HIPBLAS — Local AI Glossary | CraftRigs

hipBLAS is AMD's BLAS (Basic Linear Algebra Subprograms) interface that routes matrix and vector operations onto AMD GPUs via the ROCm runtime. For local AI builders on Radeon hardware, it is the backend that makes llama.cpp actually use the GPU instead of falling back to the CPU.
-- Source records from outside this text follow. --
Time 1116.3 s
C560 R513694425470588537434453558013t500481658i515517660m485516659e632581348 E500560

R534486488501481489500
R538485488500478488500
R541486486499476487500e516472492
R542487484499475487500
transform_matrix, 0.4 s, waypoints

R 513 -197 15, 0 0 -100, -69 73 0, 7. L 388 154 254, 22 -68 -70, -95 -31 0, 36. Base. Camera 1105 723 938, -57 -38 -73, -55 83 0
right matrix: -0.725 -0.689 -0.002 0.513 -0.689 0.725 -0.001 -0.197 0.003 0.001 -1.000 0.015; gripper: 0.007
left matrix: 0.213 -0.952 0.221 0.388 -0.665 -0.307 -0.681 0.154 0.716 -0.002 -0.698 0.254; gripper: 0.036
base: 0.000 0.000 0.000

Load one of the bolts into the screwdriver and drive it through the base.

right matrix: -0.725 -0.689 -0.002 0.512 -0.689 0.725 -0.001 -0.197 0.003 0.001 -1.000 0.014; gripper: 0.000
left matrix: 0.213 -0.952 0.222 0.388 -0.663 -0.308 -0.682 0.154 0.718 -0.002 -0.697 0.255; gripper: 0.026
How It Fits Into the llama.cpp Build

llama.cpp does not pick up AMD GPU support automatically. You have to compile with hipBLAS explicitly enabled (for example, GGML_HIPBLAS=ON or the equivalent CMake flag), pointing the build at a working ROCm install. Without that flag, the binary will load fine and even accept -ngl layer offload arguments, but layers silently stay on the CPU — which is the most common cause of "GPU layers not offloading" symptoms on AMD systems.

hipBLAS vs cuBLAS vs Vulkan

hipBLAS is the AMD analogue to NVIDIA's cuBLAS, which is what CUDA builds of llama.cpp link against. The APIs are deliberately similar — HIP is designed as a near drop-in for CUDA — but the toolchains do not mix: a cuBLAS binary will not talk to a Radeon, and a hipBLAS binary will not talk to a GeForce. Vulkan backends exist as a more portable alternative, but hipBLAS generally delivers better throughput on supported AMD cards because it goes through ROCm's tuned kernels rather than a generic compute API.

Why It Matters for Local AI

If you are running an AMD GPU for local inference, hipBLAS is the difference between fast GPU-accelerated decoding and a build that quietly runs on the CPU at a fraction of the speed. Misconfigured or missing hipBLAS support is the single most common reason VRAM offloading appears broken on Radeon rigs, so verifying the build flag is step one when tokens per second look wrong.